When McKay met with Miers and her deputy, William Kelley, at the White House, the first thing they asked him was, “Why would Republicans in the state of Washington be angry with you?”

That was “a clear reference to the 2004 governor’s election,” McKay said in characterizing Miers and her deputy’s comments. “Some believed I should convene a federal grand jury and bring innocent people before the grand jury.”

“All of my actions as United States attorney had been coordinated with the Department of Justice,” McKay said. He said he explained that to Miers and Kelley, and informed them that there was no evidence of voter fraud to support launching a federal inquiry into the election.

The meeting with Miers and Kelley did not have a positive impact on McKay’s request to be appointed a judge at US District Court. Instead, McKay said it appears that he landed on the so-called list of US attorneys to be fired just a few weeks after his meeting with Miers and Kelley.

That was an incident Congress wanted to question Miers about.

“We look forward to the White House complying with this ruling and to scheduling future hearings with Ms. Miers and other witnesses who have relied on such claims,” House Judiciary Chairman John Conyers said in a statement. “We hope that the defendants will accept this decision and expect that we will receive relevant documents and call Ms. Miers to testify in September.”

The ruling also means that former White House political adviser Karl Rove will likely have to comply with a congressional subpoena. On Wednesday, the House Judiciary Committee voted on a resolution to hold Rove in contempt for refusing to appear before Congress earlier this month to testify about whether he played a role in the prosecution of Alabama Gov. Don Siegelman, a Democrat. Siegelman’s prosecution is alleged to have been politically motivated.

The full House is expected to vote on contempt of Congress citation for Rove this week if he does not agree to voluntarily appear before Congress to testify about the Siegelman case.

Rove was also subpoenaed by the Senate Judiciary Committee last year to testify about the U.S. attorney firings, but refused to appear based on a letter from White House Counsel Fred Fielding that said President Bush would “invoke a blanket claim of executive privilege.” Additionally, the Department of Justice’s Office of Legal Counsel issued a separate opinion stating Rove was “immune from compelled Congressional testimony” as an “immediate Presidential advisor.”
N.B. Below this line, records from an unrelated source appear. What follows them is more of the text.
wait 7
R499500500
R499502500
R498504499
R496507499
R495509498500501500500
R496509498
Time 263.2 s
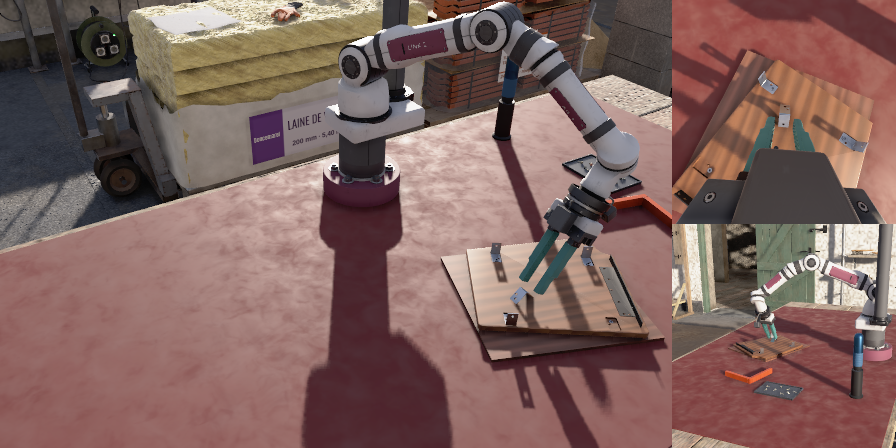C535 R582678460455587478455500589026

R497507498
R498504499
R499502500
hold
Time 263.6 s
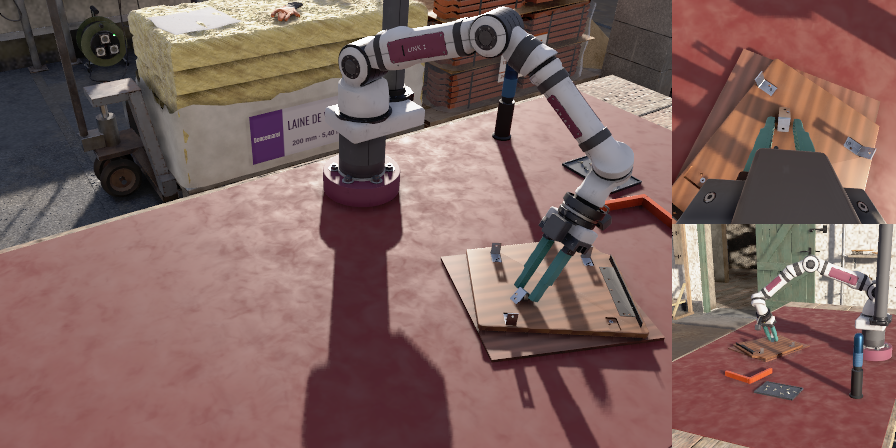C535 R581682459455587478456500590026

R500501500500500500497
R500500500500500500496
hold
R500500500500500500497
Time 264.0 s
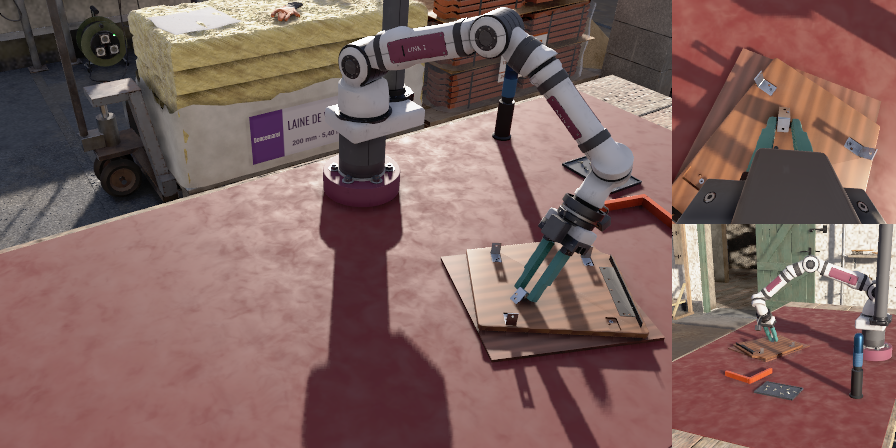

Patrick Leahy, the Democratic Chairman of the Senate Judiciary Committee, fired off a letter to Rove’s attorney, Robert Luskin, Thursday stating Bates’ decision renders the administration’s legal opinions “invalid.”

“Please advise me by next Thursday, August 7, when Mr. Rove will comply with the Committee’s subpoena,” Leahy wrote.

Luskin did not return calls for comment.

Anne Weismann, chief counsel for the government watchdog group, Citizens for Responsibility and Ethics in Washington (CREW), said Bates’ decision is important because it “affirms Congress’ right to investigate executive branch misconduct and rejects as unfounded the White House’s view that it is above the law.

“This administration has consistently attempted to expand the definition of executive power and privilege beyond any possible legitimate constitutional interpretation,” Weismann said. “Today’s opinion stops this effort cold.”